On October 20th, sui generis Brooklyn-based band Barbez, in collaboration with singer Velina Brown, release a remarkable tribute to those volunteers called For Those Who Came After: Songs of Resistance from the Spanish Civil War. These inventive and moving new renderings of the indelible protest songs of the International Brigades will be released on the pioneering Boston-based label Important Records. The album was recorded live at the Japan Society, in 2016, at the annual reunion of veterans of the Abraham Lincoln Brigade, an event that has been held in New York since the 1940s. The highlight of the reunion has always been the singing of these songs, which were led on several occasions by Pete Seeger, a lifelong friend of the Lincoln veterans, who recorded many of them for his iconic 1944 album, Songs of the Lincoln Battalion.

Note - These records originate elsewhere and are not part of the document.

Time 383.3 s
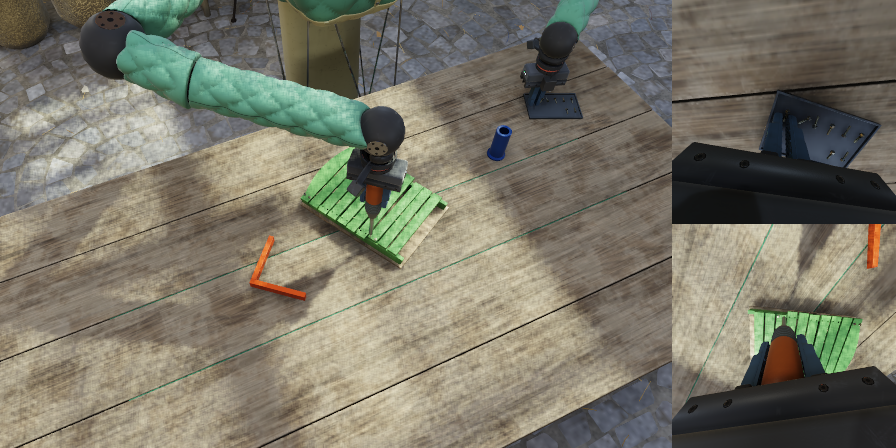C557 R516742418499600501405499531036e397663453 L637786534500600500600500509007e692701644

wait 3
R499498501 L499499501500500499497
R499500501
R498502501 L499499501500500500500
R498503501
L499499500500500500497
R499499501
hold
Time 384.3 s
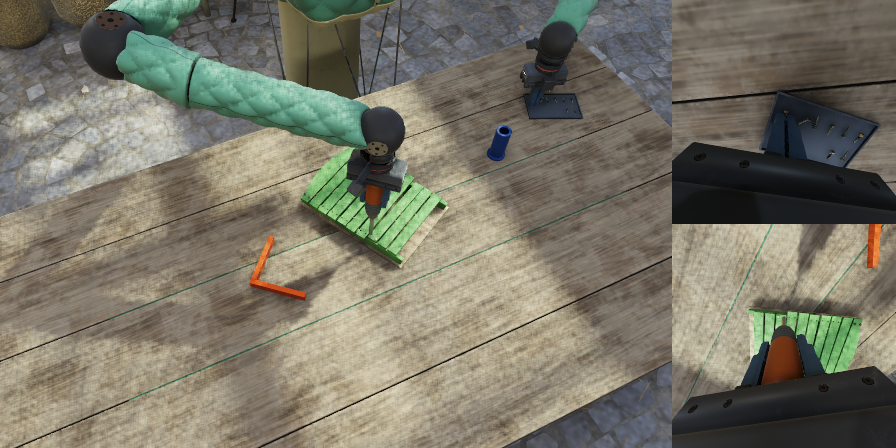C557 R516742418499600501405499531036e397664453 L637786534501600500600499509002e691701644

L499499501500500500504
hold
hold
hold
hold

Barbez draws on avant-rock, contemporary classical and folk music styles such as cumbia and flamenco to reinvent iconic songs like "L'Internationale" (The International) and "Viva la Quince Brigada" (Long Live the Fifteenth Brigade) for a new generation of listeners. The album features the group's stellar musicians: clarinetist Peter Hess (Philip Glass Ensemble), theremin virtuoso Pamelia Stickney (David Byrne), marimba and vibraphone player Danny Tunick (the Clean), guitarist Dan Kaufman (Rebecca Moore), violinist Catherine McRae (the Quavers), bassist Peter Lettre (Shearwater), and drummer John Bollinger (Sway Machinery); with vocalist Velina Brown (San Francisco Mime Troupe) and special guests Dafna Naphtali on background vocals and Sebastiaan Faber on trumpet. It's the first Barbez record since 2013s acclaimed Bella Ciao (Tzadik), which was inspired by ancient Roman Jewish melodies and the Italian Resistance during World War II. Like each of the group's previous five albums, For Those Who Came After was mixed by the incomparable Martin Bisi (Swans, Sonic Youth, John Zorn) at his legendary B.C. Studio in Gowanus, Brooklyn. Live engineering was performed by Damon Whittemore (Paul McCartney, Andrew Bird). Released on vinyl and CD, the album also features extensive liner notes by award-winning author Adam Hochschild, who recently published a groundbreaking history of the Spanish Civil War.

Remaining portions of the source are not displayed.